Wednesday, October 01, 2003

The Feast of St. Therese of Lisieux, Virgin and Doctor of the Church
is today. There is information on her here. Prayers for all the Carmelites out there would be great, and prayers for my friend Sr. Claire Benedicta of the Cross, O.C.D., would be especially welcome. Happy feast day to Flos Carmeli, Kathy the Carmelite, and any other Carmelite bloggers I may have missed !

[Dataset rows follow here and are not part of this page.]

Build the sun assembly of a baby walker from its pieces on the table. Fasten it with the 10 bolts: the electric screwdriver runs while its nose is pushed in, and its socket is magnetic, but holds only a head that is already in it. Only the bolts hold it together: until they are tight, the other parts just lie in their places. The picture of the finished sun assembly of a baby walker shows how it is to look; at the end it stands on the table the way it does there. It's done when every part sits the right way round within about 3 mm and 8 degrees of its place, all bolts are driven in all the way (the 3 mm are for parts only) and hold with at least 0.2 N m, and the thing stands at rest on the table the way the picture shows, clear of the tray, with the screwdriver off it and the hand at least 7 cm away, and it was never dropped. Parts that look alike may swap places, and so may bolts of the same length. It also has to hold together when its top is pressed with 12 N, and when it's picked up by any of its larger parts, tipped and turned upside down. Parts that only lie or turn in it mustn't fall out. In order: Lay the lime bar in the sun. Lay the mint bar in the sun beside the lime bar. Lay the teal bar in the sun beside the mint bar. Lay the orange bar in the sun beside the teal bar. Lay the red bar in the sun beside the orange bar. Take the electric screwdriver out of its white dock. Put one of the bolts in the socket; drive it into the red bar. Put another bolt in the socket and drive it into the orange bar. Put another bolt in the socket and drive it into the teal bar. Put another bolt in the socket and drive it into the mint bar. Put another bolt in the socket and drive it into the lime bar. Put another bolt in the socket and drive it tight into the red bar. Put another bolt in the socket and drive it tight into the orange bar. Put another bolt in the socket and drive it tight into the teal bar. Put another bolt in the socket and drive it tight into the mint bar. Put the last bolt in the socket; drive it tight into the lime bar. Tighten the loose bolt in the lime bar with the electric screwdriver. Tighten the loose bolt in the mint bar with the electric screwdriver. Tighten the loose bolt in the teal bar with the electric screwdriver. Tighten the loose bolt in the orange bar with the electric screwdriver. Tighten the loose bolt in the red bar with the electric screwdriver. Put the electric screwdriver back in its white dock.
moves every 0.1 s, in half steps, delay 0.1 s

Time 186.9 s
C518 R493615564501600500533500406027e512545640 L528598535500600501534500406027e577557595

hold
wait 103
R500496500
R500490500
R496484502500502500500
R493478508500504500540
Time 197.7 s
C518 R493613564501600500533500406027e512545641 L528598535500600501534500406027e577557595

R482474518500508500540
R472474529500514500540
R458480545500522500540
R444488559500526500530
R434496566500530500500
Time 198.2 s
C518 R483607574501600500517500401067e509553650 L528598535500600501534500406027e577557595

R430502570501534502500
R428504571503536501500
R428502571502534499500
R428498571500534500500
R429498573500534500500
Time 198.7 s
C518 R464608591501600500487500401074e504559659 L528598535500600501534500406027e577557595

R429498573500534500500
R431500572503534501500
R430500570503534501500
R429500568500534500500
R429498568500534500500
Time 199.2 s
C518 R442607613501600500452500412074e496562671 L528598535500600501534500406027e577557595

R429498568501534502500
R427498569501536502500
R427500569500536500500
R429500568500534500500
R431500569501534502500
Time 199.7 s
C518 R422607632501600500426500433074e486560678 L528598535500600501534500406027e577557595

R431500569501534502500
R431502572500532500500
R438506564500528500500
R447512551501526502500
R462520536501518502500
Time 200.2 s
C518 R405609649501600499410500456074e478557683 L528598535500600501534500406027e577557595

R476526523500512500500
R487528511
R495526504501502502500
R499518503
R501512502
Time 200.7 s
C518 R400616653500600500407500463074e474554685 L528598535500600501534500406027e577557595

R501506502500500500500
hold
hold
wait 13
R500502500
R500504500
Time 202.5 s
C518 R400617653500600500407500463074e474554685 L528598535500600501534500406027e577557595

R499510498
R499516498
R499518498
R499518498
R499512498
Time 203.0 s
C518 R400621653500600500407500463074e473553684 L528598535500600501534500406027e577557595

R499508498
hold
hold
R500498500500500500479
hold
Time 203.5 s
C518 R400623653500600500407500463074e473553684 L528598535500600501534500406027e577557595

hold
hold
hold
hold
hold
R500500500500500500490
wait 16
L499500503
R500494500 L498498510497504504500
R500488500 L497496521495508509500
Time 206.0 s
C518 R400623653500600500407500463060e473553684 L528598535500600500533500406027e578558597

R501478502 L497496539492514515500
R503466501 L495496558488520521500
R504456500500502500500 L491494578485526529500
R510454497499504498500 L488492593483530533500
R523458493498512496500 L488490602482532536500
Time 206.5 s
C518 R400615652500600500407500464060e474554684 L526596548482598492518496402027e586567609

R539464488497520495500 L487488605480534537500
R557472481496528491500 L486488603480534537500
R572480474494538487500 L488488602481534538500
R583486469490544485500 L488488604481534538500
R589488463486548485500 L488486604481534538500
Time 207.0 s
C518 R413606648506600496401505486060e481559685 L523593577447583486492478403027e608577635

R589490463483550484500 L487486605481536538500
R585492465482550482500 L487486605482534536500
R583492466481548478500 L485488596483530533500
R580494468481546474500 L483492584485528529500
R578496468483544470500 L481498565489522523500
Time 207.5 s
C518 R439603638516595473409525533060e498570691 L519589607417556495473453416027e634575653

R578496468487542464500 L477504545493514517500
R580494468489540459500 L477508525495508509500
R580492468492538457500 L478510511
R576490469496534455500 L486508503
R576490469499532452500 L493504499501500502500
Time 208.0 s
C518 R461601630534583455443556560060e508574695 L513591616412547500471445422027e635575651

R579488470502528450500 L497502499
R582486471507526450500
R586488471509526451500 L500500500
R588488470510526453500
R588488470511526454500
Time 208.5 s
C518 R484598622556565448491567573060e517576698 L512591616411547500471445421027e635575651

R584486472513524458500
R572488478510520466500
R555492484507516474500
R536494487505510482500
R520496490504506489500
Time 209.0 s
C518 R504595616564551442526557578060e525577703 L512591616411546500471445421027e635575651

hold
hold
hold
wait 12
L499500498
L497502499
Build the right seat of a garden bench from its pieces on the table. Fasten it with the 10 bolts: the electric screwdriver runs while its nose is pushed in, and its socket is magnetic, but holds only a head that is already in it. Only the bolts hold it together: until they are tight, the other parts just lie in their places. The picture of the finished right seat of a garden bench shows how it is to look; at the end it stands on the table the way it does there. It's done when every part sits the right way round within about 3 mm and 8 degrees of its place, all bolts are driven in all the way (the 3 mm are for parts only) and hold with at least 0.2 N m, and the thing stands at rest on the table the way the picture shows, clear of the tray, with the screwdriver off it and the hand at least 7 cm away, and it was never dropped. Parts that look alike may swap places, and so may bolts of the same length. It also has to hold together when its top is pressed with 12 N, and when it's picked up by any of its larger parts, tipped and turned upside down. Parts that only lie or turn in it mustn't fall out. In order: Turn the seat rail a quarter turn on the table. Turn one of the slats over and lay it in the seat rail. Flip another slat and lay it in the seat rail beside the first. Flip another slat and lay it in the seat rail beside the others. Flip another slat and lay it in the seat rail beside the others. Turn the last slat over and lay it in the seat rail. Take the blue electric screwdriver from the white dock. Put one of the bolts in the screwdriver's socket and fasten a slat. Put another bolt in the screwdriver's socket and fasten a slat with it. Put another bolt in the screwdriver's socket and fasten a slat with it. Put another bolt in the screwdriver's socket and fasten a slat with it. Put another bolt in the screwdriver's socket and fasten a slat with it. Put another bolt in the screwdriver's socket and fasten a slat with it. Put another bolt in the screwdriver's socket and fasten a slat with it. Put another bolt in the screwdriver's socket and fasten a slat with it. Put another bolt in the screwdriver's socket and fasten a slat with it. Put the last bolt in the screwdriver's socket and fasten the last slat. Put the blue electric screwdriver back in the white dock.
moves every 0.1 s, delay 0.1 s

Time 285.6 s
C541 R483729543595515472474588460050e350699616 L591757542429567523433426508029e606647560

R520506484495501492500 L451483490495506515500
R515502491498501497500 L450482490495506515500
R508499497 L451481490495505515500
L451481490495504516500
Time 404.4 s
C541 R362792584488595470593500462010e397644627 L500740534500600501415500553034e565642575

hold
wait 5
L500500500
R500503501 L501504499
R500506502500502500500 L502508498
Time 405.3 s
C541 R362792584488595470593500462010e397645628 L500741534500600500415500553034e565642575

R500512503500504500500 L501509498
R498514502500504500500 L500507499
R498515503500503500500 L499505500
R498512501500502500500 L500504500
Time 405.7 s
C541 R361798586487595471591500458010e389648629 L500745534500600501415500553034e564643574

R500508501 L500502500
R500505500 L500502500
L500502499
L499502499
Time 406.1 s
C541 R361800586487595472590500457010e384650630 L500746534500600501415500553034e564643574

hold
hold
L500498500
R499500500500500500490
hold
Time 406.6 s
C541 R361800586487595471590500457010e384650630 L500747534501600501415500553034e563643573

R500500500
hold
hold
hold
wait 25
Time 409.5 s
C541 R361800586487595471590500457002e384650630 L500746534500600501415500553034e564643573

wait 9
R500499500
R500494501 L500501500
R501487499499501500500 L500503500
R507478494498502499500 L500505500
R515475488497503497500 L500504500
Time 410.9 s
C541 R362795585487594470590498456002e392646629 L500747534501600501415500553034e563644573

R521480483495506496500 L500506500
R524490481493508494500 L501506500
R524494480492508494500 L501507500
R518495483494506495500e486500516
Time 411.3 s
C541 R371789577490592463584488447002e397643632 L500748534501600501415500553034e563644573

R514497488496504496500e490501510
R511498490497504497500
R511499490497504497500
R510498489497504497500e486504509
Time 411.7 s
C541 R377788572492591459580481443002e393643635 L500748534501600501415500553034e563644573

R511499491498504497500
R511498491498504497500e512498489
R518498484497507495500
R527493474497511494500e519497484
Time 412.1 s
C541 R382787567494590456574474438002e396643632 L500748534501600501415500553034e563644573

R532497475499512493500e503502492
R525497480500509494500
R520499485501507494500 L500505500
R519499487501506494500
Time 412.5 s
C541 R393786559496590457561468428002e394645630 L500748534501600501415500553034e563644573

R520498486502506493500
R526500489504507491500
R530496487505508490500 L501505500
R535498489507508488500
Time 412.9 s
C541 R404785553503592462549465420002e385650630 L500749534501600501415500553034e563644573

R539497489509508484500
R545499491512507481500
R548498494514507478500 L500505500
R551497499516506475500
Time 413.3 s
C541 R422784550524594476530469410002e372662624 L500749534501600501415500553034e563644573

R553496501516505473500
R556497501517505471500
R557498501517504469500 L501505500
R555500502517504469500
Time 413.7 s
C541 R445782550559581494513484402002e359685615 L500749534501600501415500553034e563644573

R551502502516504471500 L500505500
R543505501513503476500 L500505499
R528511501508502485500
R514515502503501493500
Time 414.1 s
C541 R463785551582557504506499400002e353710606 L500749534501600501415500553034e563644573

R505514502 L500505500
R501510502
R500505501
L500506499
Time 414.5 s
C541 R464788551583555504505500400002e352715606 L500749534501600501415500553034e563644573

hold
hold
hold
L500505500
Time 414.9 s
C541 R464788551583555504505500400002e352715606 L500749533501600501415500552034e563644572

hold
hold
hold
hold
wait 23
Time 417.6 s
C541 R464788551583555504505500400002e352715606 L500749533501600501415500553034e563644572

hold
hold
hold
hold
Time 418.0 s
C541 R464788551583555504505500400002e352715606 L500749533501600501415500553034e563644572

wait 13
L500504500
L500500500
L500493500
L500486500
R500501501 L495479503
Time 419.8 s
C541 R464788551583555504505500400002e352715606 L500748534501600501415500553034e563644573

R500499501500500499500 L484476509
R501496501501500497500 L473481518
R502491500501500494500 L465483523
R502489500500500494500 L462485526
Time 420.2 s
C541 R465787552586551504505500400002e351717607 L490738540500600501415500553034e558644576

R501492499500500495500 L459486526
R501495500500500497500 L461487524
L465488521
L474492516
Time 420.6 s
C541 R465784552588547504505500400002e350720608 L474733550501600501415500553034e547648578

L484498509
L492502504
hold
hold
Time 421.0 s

If any readers are in the Pittsburgh area, the local Latin Mass Community over at St. Boniface is having a Triduum of Solemn High Masses in honor of St. Therese, whose feast is October 3 on the Tridentine calendar. I mention it because the Oratory's organist/choir director is in charge of the music, and my choir will be singing at the Mass on Friday evening at 7 pm.

A quote for the feast:
"Once when shown a photograph of herself Teresa had said with a smile, 'Yes, that's the envelope. When will anyone see the letter inside? I should like to see that letter.'

Now at last she knew. That letter, inspired, worked over, and finished off by her Lord, was before Almighty God, and it seems that it was his will that its message should be at once spread throughout the face of the earth; the young warrior, victor over herself, was given the whole world in which to enlarge her conquests. From her brown scapular as from an apron she scattered roses like rain-not roses of paper or plaster or china or marble, but living ones, white or blood-red, roses of suffering and sacrifice and innocence (any self-respecting artist would hesitate at representing them); and in her hand she bore a banner with two devices, the smiling face of the Child and the agonized face of the Crucified. She did not call for a mawkish veneration, she did not put forward a soft and feeble example: everything was strong; she was of the stock of Catherine of Siena and Joan of Arc, and her 'little way' was an heroic way-nothing less than plenary love of God and total surrender to him down to the least thoughts and actions; to become as a little child is to put oneself through the mill.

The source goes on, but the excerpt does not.